About Amylin Pharmaceuticals
Amylin Pharmaceuticals is a biopharmaceutical company dedicated to improving lives of patients through the discovery, development, and commercialization of innovative medicines. Amylin is committed to delivering novel therapies that transform the way diabetes and other metabolic disorders are treated. Amylin is headquartered in San Diego, Calif. and has a commercial manufacturing facility in Ohio. More information about Amylin Pharmaceuticals is available at www.amylin.com.

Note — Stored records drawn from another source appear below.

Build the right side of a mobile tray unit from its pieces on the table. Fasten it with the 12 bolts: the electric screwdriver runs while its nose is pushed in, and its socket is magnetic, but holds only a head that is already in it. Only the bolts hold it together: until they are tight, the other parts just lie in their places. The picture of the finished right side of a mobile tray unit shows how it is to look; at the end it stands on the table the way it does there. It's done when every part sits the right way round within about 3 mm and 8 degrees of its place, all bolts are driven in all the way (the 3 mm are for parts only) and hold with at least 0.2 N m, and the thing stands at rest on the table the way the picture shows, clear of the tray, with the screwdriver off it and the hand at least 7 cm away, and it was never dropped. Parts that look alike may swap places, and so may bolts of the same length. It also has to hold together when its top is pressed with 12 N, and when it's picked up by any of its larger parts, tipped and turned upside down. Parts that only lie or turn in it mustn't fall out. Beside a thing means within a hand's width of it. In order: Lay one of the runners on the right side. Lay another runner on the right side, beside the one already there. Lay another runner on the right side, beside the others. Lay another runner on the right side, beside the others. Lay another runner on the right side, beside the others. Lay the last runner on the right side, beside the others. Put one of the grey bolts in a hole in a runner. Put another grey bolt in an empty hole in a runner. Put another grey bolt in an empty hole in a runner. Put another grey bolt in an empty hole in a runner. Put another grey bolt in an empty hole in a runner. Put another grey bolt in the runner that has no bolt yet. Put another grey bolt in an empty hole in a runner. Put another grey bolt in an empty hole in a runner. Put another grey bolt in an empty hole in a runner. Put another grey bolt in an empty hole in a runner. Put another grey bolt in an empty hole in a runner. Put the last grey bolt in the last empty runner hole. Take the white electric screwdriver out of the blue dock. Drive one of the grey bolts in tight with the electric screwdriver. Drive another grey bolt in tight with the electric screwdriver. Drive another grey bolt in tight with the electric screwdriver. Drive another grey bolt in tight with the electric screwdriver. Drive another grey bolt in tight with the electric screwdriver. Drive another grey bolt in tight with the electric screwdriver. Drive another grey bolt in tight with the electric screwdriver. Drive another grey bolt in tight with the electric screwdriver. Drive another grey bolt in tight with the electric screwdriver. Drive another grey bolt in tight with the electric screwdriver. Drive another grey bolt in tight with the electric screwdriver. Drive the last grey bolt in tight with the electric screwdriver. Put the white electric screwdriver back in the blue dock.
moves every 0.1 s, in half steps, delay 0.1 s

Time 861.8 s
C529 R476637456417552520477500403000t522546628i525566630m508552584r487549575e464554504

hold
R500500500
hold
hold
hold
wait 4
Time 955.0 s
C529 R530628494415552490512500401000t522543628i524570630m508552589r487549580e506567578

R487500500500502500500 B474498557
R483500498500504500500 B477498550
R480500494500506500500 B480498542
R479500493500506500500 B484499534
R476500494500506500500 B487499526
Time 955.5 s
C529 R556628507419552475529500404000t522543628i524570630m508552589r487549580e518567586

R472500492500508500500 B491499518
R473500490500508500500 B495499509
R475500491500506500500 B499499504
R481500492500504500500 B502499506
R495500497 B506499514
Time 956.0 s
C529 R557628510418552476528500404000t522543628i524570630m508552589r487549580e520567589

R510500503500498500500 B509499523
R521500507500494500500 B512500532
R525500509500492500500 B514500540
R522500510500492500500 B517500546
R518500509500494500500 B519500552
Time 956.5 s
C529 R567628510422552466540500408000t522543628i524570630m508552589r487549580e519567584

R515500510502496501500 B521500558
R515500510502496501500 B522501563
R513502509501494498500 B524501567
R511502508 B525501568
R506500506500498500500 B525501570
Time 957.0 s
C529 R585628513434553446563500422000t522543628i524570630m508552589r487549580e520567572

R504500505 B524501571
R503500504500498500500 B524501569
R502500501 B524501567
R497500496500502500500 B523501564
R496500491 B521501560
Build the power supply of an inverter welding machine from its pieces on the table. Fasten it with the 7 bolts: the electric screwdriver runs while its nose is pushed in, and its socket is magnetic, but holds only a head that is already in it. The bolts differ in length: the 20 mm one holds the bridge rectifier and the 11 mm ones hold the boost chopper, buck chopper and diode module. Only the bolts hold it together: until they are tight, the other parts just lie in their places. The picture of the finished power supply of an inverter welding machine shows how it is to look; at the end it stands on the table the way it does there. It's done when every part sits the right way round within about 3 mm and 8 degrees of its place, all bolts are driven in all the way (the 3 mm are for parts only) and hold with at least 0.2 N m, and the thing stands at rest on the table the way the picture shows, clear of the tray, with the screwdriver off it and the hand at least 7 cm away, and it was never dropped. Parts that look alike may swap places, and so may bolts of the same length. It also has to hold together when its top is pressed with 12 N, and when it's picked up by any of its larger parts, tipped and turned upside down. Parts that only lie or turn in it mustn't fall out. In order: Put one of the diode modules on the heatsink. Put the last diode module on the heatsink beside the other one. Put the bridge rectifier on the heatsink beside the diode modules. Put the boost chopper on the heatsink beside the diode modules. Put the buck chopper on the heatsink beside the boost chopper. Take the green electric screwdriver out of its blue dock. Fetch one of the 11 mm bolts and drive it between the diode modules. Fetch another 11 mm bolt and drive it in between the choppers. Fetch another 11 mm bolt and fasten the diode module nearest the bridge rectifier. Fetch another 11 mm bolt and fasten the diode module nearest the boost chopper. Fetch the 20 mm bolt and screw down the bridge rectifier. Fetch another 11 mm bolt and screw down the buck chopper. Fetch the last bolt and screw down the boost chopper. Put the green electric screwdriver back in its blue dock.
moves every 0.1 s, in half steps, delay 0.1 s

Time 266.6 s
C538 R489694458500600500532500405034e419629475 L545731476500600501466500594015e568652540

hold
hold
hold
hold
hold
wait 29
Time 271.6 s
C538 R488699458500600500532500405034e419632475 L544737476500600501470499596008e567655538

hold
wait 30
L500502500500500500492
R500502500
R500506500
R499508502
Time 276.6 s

This press release contains forward-looking statements about
Amylin, which involve risks and uncertainties. Our actual results
could differ materially from those discussed herein due to a number
of risks and uncertainties, including risks that metreleptin as a
potential treatment option for diabetes and/or hypertriglyceridemia
in patients with rare forms of lipodystrophy will not be approved
by the FDA; risks that the FDA will not accept the BLA for filing;
risks that our clinical trials will not be completed when planned,
may not replicate previous results, may not be predictive of real
world use or may not achieve desired end-points; risks that our
preclinical studies may not be predictive; and other risks inherent
in the drug development and commercialization process. These and
additional risks and uncertainties are described more fully in the
Company's recently filed Form 10-Q. Amylin disclaims any obligation
to update these forward-looking statements.